I find that the best fertilizers to use are organic. Stay away from those which have very high nitrogen levels. For example, I think that guano or chicken manure based fertilizers might not be the best choice as usually this nitrogen is released very quickly producing a growth spurt. I mainly use BonsaiBoost (main ingredient being canola meal similar to rapeseed or cottonseed meal) as it is a slow release source of nutrients. I supplement this with liquid fertilizer of Nitrosol, Seagro or Sea Secret, which I will either apply with a sprayer or with a watering can.

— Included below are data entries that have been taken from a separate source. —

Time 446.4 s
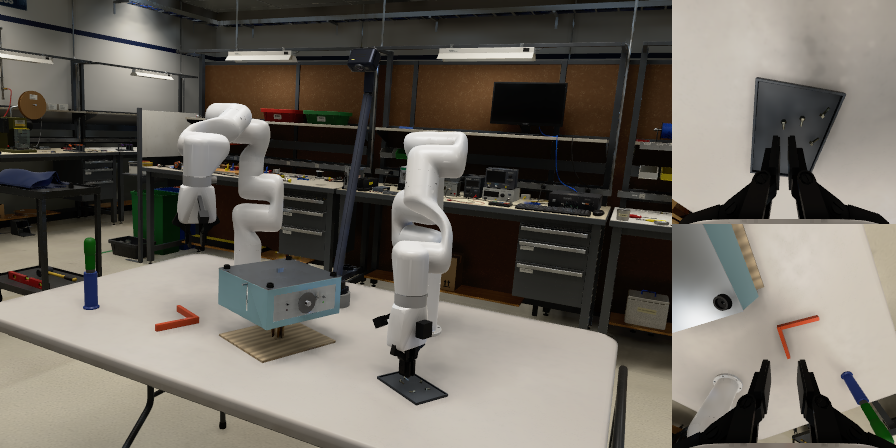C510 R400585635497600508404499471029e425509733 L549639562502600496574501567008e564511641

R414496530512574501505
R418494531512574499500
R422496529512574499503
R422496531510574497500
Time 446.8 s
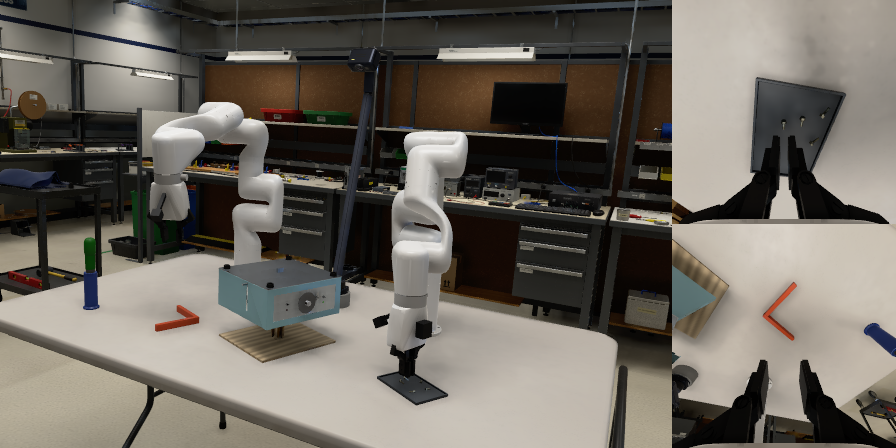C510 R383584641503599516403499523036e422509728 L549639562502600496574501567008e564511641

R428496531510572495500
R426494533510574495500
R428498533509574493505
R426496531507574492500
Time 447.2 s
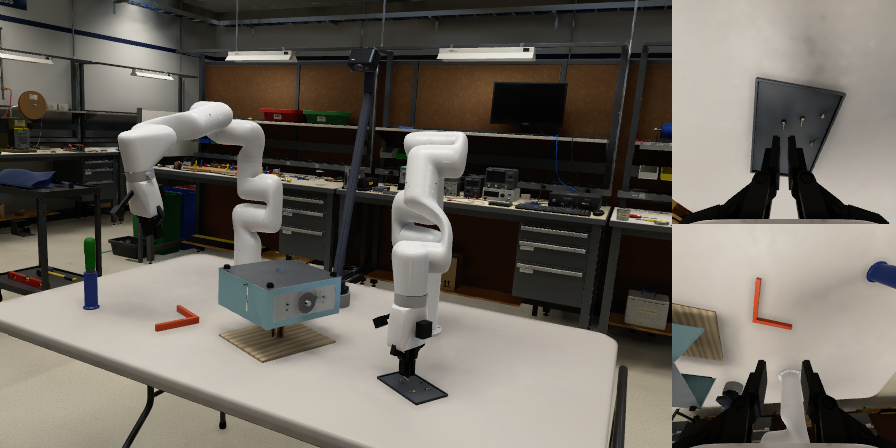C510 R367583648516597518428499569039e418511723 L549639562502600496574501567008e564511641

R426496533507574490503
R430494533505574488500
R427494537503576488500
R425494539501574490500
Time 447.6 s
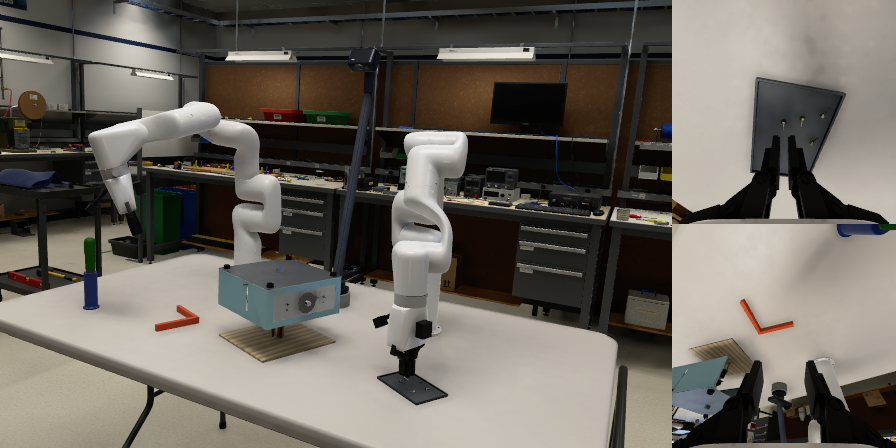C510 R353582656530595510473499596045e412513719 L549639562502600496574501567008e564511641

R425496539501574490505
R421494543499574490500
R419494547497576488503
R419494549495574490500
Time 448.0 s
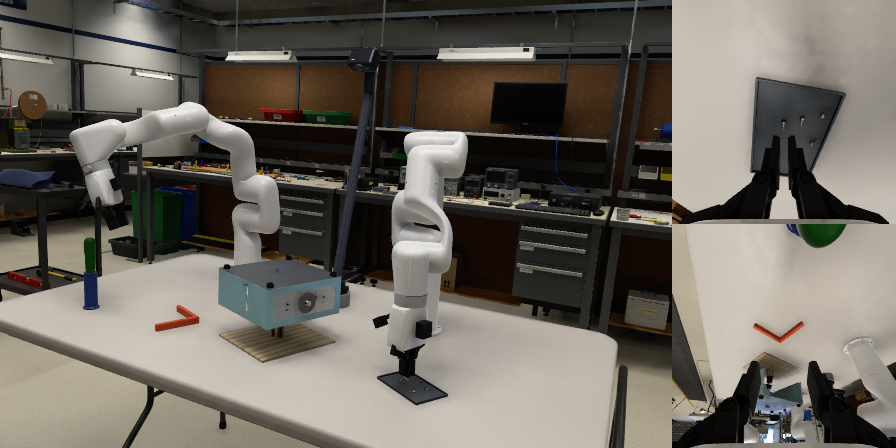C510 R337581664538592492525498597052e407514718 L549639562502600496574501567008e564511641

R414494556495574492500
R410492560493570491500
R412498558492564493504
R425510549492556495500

The occasional treatment of Kelpak is also advisable as it is packed with auxins healthy for the tree, although it should not be seen as a fertilizer.

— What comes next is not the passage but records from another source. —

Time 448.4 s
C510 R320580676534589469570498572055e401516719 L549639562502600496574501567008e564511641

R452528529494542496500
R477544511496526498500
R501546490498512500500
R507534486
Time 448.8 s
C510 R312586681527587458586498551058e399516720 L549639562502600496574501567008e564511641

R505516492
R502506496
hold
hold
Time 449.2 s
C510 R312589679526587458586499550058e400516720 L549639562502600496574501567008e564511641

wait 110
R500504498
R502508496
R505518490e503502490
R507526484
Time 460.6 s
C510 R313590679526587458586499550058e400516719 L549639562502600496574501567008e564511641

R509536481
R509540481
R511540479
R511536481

I hope you have enjoyed reading this post and that you have learnt something which you’d like to try out on your trees. No doubt there are many ways of developing deciduous trees, and the above is merely the method I am currently using. However, I am tweaking the process as I learn from my own experiences. And on that note, I would like to quote Albert Einstein who said the following; “The only source of knowledge is experience.”

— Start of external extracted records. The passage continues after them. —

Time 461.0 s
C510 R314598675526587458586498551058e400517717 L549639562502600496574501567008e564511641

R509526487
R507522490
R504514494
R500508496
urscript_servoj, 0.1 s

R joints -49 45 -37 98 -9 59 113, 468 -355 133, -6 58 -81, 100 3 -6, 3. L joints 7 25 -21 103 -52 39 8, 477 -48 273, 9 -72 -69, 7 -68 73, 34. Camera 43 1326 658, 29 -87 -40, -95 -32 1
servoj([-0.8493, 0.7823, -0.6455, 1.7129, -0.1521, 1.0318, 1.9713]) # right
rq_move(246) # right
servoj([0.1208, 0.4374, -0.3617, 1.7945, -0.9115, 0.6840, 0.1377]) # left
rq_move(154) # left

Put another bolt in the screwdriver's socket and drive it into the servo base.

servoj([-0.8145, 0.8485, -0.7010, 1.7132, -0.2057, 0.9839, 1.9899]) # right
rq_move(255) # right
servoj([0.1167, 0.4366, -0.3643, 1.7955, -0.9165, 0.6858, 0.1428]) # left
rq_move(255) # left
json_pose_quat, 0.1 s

Check out my YouTube channel for the latest on this tree!

10 Responses


March 12, 2018

I read your articles often. I just read this one again to refresh my mental knowledge base as I head into spring and examine branches. Thanks for thoroughly helpful coverage of the subject!

Viky Petermann
Viky Petermann

March 02, 2018

Great article Terry!
Thank you

Brett Simon
Brett Simon

March 02, 2018

Great article Terry. Really looks natural.
I remember seeing this tree when you had just lifted it. I know it was 5 years ago but felt like the other day.. so if it was the other day, bonsai does not take so long?


March 02, 2018

Stunning tree Terry and well written article! What is the height of the tree???

Cindy Rodkin
Cindy Rodkin

March 02, 2018

I thoroughly enjoyed reading that – well written and easy to follow and understand .. really great article thank you Terry!

Emile de Bruin
Emile de Bruin

March 02, 2018

Great article and well done.

Brian Kalshoven
Brian Kalshoven

February 10, 2018

I’m following this with interest, as it condenses many years of development into a short space of time. So far, on my trees, I’m not doing much wrong, yippee! Looking forward to the refinement, as I’m constantlydoing that with a number of my older, established trees. The longer I follow this hobby, the longer I realise that every tree, even the oldest, most developed subjects are always going to be a “work in progress”, and that’s what makes it so great. Thanks, Terry

Forrie Miller
Forrie Miller

February 09, 2018

This is a fine site and a terrific article. I am a Kiwi whose oldest bonsai dates to 1981 and survives as a testament to my many errors. I happened on the website when motorcycling through South Africa last year, and I now follow it with interest.

Terry Erasmus
Terry Erasmus

January 31, 2018

Thank you Gora for your very kind words! Just when I think people could not be bothered with what I ramble on about, I get a comment such as yours. Seeing as you ask so nicely I will certainly do my best to keep it up!

Hassim Gora Khaki
Hassim Gora Khaki

January 31, 2018

Thank u Terry for your hands on approach to teaching us novices on how to develop trees for bonsai. I personally have benefitted greatly from your blogs. My trees are the better for it. Such valuable and simple to understand information as provided by you is not often shared by our bonsai masters and it is most valuable for the novice who wants to develop his own prised bonsai. Keep it up buddy. Really appreciate the sterling job you are doing to promote bonsai.